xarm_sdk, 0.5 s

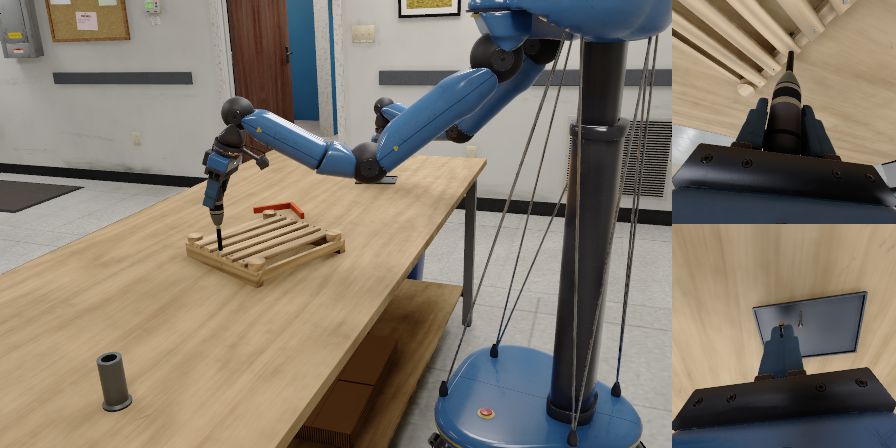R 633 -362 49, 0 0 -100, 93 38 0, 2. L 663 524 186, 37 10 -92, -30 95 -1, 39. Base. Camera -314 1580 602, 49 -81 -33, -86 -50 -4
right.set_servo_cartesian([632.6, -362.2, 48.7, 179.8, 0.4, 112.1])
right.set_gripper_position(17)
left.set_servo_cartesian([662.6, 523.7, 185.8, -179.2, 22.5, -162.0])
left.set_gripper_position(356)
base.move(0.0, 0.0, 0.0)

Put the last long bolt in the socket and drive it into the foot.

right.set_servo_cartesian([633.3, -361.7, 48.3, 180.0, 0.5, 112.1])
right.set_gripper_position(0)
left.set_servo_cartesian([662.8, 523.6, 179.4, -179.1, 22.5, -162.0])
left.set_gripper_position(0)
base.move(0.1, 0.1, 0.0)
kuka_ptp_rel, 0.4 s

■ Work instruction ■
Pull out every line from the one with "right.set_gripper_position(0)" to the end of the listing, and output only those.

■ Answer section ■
right.set_gripper_position(0)
left.set_servo_cartesian([662.8, 523.6, 179.4, -179.1, 22.5, -162.0])
left.set_gripper_position(0)
base.move(0.1, 0.1, 0.0)
kuka_ptp_rel, 0.4 s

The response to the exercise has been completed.